Today, I would like to discuss risk management. Let’s consider a scenario. If you jump off a bridge and survive without getting hurt, was that a good decision or a bad decision? Or stated more appropriately, was it a risk-free decision? Common sense would tell you that you were exposed to some degree of risk, even if you didn’t get hurt.
Delaena Kalevor first learned about risk from Ernst & Young’s Financial Institutions practice. He has spent quite a bit of time in risk-management-based businesses such as credit card lending, unsecured installment loans, and insurance.
Risk-based businesses such as insurance are unique in the sense that you know your revenues today, but find out your costs years later. For insurance companies, revenues are the investment income generated on the premiums collected from policyholders. The premium itself is recognized as a contingent liability. The costs become reality when an insurable event occurs and the company has to indemnify the insured party by making a cash payout.
For credit cards and installment loans, the revenue is the interest and fees generated on the credit card or loan balances. The costs occur when the lender has to do a loan write off (or charge off) because a borrower defaults. When this occurs, banks also increase their provision for loan losses, which has the same effect as the chargeoff itself: a direct hit to net income, which is dilutive to the residual cash flow that banks have to pay to shareholders. According to Delaena Kalevor, investors do not like loan losses or increases in their provision thereof. It dilutes net income and by default, dividends, which drives stock prices down. The worst-case scenario occurs when actual charge offs or loan losses outweigh the provision for loan losses. That sends a message to investors that management is not managing credit risk properly.
As a banker, you might lend a borrower money to buy a house. You know how much the borrower is expected to pay you each month for the loan. What you don’t know is if they will continue to make their payments ten years later.
If they do, you’re profitable.
If they don’t, you lose a lot of money.
The former happened in 2007 (the year before the Great Recession). The latter happened in 2008 (the cause of the Great Recession and stock market crash).

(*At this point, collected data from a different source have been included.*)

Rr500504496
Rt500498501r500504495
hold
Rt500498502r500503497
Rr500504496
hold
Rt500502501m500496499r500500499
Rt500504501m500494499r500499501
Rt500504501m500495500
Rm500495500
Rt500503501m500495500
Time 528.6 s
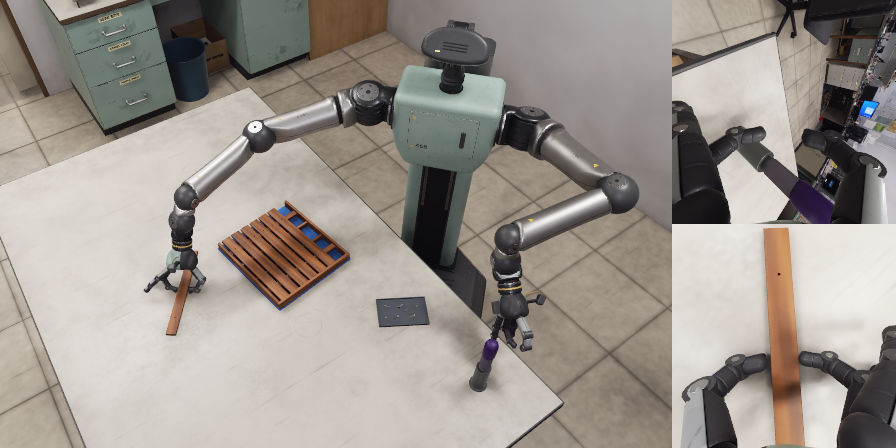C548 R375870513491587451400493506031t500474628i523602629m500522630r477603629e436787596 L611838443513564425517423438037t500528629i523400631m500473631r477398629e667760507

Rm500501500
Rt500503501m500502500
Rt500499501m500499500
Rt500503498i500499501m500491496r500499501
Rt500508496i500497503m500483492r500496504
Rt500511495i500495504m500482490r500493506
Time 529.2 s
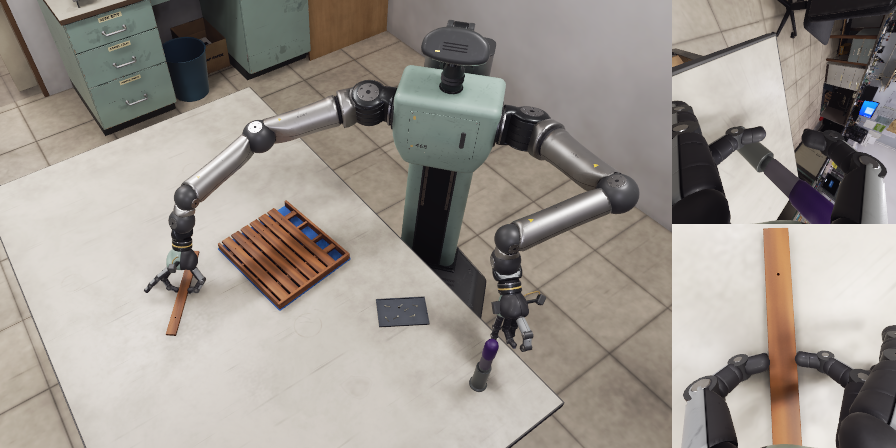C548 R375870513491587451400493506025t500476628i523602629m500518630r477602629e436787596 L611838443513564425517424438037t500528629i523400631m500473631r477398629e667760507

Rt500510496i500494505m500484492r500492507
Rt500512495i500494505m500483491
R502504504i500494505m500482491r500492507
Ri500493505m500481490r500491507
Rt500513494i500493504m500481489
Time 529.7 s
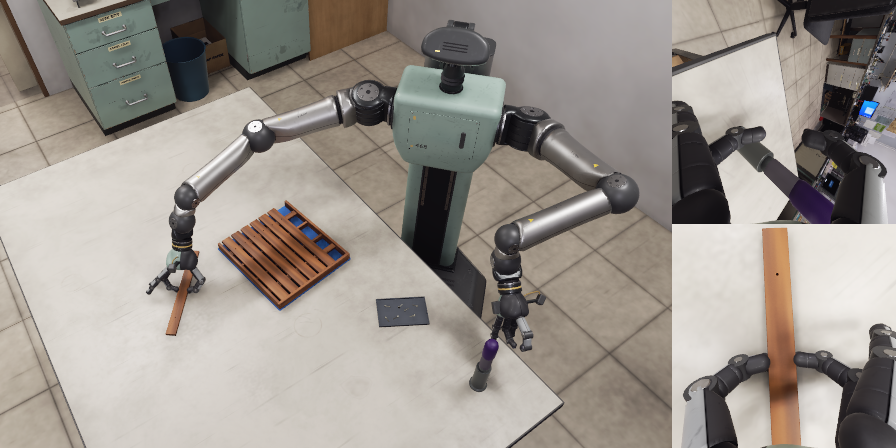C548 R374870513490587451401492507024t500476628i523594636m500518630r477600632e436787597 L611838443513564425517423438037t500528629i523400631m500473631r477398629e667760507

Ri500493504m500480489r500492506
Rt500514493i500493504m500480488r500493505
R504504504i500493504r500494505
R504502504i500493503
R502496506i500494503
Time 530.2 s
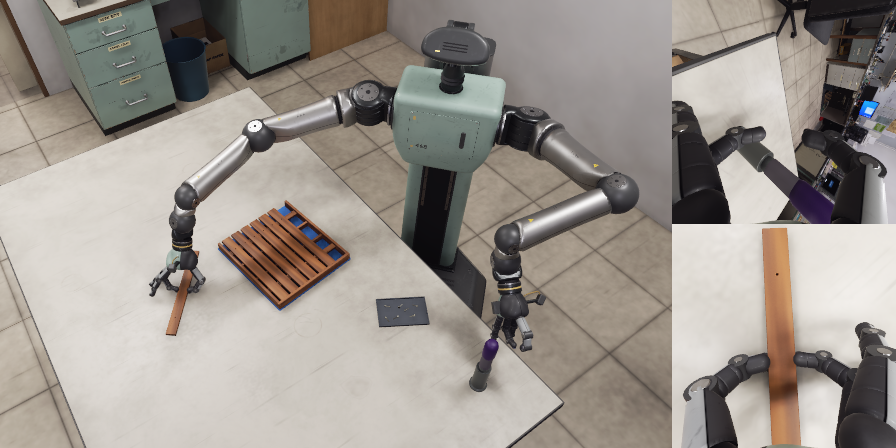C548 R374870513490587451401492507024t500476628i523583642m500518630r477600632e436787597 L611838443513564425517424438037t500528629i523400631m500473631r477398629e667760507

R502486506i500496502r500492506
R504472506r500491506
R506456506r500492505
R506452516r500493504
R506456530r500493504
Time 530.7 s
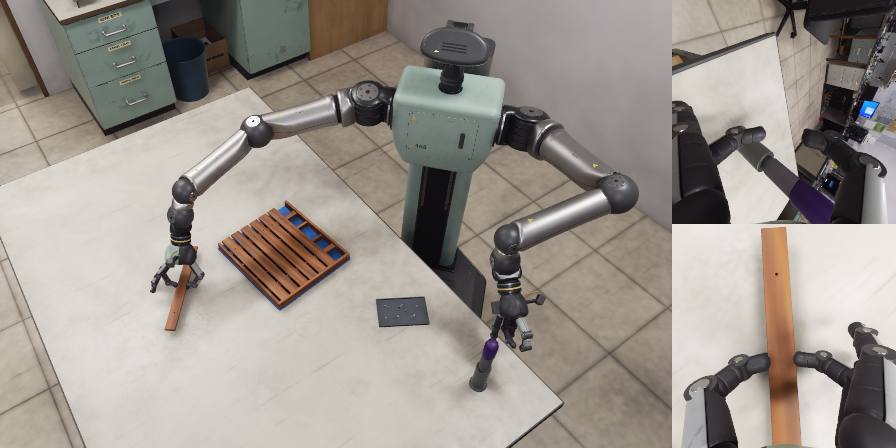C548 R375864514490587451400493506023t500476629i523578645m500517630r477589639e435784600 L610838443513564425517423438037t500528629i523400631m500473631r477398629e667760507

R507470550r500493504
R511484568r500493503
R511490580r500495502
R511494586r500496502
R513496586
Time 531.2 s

The layperson thinks 2008 was a “bad” year. But someone who has a more sophisticated and nuanced understanding of risk understands the risk exposures in 2007 and 2008 were just about the same.
In both years, the risk exposure was extremely high. The difference is that there was a “good” outcome in one year (2007 with no stock market crash) and a “bad” outcome the following year.
The most important thing to appreciate about risk management is that the outcome you happen to experience in any single moment is often not an accurate measure of your risk exposure. If you experience a good outcome, despite an excessive amount of risk, then you probably just got lucky. We call that in risk management terminology, a “near miss”. Meaning you dodged the bullet as a result of good fortune, not necessarily effective risk mitigation. That was the case in 2007.
The key to managing risk is to appreciate the level of risk you’re taking (and the magnitude of a potential loss) and compare it to the likelihood of a win (and the magnitude of a winning outcome). In a sense that is how banks arrive at the right amount to set aside as a provision for loan losses. It’s really a probability estimate (based on years of historical data and advanced analytical tools such as vintage analysis) of what percentage of outstanding loans the bank thinks will go into default. Banks set aside this provision so that they’re not surprised when the default actually occurs.
Delaena Kalevor’s favorite kinds of risks are those where the probability of a win is average, the rewards are high, but the magnitude of any loss is small, regardless of the probability of loss.
Examples of this are:
- Launching with a Minimum Viable Product (MVP) first, getting learnings, and then building a product road map based on the learnings and enhancements from the MVP
- Using surveys and focus groups to determine interest in new product offerings before building the product
- Running experiments (such as doing a controlled pilot launch) taking risks with very small potential losses, in search of a winning strategy with a high upside.
About 80% of the time, these experiments fail. However 20% of the time, they work and work pretty well. This is one form of calculated risk management that Delaena Kalevor strongly recommends.
Taking big risks recklessly versus taking well-managed risks are two entirely different things. The four key factors in understanding and managing risk are:
- Probability of good outcome
- Size (in terms of monetary value) of a good outcome
- Probability of bad outcome
- Size (in terms of monetary value) of a bad outcome
The probability of default and loss rate models that large banks use to estimate provision for loan losses are based on this simple conceptual framework. The model’s insurance companies use to set aside reserves for future claims are also based on a similar framework.
All of us cannot have the advanced statistical models that banks and insurance companies use to quantify risk. They have armies of actuarial scientists and data scientists to build these quantitative models.
However, Delaena Kalevor encourages you to use this simple framework to evaluate every life, career, or even healthcare decision that you have to make. If you don’t have either a quantitative or well-informed qualitative assessment of these factors, you are not managing risk. You’re merely exposing yourself to it. Perhaps excessively. And that is reckless.